Data from: Estimating genome-wide phylogenies using probabilistic topic modeling
Data files
Mar 04, 2025 version files 478.39 MB
-
README.md
1.80 KB
-
two_birds_Pacbio.tar.gz
478.39 MB
Abstract
Inferring the evolutionary history of species or populations with genome-wide data is gaining ground, but computational constraints still limit our abilities in this area. We developed an alignment-free method to infer the genome-wide species tree and implemented it in the Python package TopicContml. The method uses probabilistic topic modeling (specifically, Latent Dirichlet Allocation or LDA) to extract ‘topic’ frequencies from k-mers, which are derived from multilocus DNA sequences. These extracted frequencies then serve as an input for the program Contml in the PHYLIP package, which is used to generate a species tree. We evaluated the performance of our method with biological and simulated data sets: a data set with 14 DNA sequence loci from 78-92 haplotypes from two Australian bird species distributed in 9 populations; a second data set of 5162 loci from 80 mammal species; and a third data set of 67317 autosomal loci and 4157 X-chromosome loci of 6 species in the Anopheles gambiae complex, and several simulated data sets. Our empirical results and simulated data suggest that our method is efficient and statistically accurate. We also assessed the uncertainty of the estimated relationships among clades using a bootstrap procedure for aligned sequence data and for k-mer data.

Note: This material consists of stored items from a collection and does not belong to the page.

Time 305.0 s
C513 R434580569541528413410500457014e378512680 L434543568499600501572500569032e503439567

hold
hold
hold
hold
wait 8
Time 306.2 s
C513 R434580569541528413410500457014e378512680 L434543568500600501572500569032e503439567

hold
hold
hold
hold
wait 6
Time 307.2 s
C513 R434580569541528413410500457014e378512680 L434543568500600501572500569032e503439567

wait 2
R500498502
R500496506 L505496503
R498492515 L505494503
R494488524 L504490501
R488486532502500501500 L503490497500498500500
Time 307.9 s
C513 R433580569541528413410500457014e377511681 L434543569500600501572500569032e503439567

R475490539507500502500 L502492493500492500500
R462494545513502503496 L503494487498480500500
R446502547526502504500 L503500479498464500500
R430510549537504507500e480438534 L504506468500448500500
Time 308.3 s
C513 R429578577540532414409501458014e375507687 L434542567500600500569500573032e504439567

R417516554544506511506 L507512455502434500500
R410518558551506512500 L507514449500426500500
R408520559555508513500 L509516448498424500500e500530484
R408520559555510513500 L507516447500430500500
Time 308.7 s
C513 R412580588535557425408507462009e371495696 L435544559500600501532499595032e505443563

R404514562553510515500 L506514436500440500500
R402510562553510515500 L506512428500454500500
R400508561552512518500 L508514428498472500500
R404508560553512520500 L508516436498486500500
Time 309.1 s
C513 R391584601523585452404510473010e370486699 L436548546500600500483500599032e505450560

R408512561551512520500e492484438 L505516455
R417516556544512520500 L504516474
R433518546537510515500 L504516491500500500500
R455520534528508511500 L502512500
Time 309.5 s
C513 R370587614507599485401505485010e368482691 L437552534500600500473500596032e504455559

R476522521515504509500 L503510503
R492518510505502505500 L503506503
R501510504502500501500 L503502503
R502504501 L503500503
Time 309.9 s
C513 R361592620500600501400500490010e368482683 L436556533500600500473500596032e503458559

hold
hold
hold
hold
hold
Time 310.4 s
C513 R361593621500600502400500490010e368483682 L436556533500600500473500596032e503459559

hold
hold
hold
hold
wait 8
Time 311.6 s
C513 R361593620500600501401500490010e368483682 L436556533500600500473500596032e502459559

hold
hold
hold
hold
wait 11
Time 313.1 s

https://doi.org/10.5061/dryad.73n5tb36r
Description of the data and file structure
The data consists of two fasta.gz files, which are files containing sequence data from each species. These files were converted from fastq.gz files, which is the form in which the original data was produced after post-processing from the PacBio HiFi sequencer. Fasta.gz is a standard format for DNA sequence data produced from genomes.
Files and variables
File: two_birds_Pacbio.tar.gz
Description: The file consists of two tarred and gzipped files, as follows:
- Ctat_100k_seqtk_Pacbio_reads.fasta.gz -100,000 PacBio HiFi reads from Crypturellus tataupa
- Tgut_100k_seqtk_Pacbio_reads.fasta.gz - 100,000 PacBio HiFi reads from Tinamus guttatus
The file was compiled with this command line:
tar cvf two_birds_Pacbio.tar.gz Ctat_100k_seqtk_Pacbio_reads.fasta.gz Tgut_100k_seqtk_Pacbio_reads.fasta.gz
As in a typical fasta file, each distinct sequence begins with a ">" flag. The name of each sequence is arbitrary and set by the DNA sequencing machine.
Code/software
The file can be uncompressed using standard unix bash scripts. Reads were counted and measured using functions in seqkit (Shen W, Le S, Li Y, Hu F (2016) SeqKit: A Cross-Platform and Ultrafast Toolkit for FASTA/Q File Manipulation. PLOS ONE 11(10): e0163962. https://doi.org/10.1371/journal.pone.0163962). The procedures for further analyzing the data are described in the associated publication.
Access information
Other publicly accessible locations of the data:
- N/A
Data was derived from the following sources:
- N/A
PacBio HiFi reads were generated from DNA isolated from four birds: a Woodhouse's Scrub-Jay (Aphelocoma woodhouseii, specimen MCZ:Orn:365326); a Yucatan Jay (Cyanocorax yucatanicus, specimen MCZ:Orn:365269); Tataupa Tinamou (Crypturellus tataupa); and White-throated Tinamou (Tinamus guttatus). DNA was isolated using Qiagen Magattract, and the concentration was estimated using a TapeStation. The DNA of the two tinamous was sequenced on a PacBio HiFi Revio DNA sequencer at the Faculty of Arts & Sciences Bauer Core, Harvard University, and the DNA from the two jays was sequenced on a PacBio HiFi machine at the DNA Sequencing & Genotyping Center at the University of Delaware.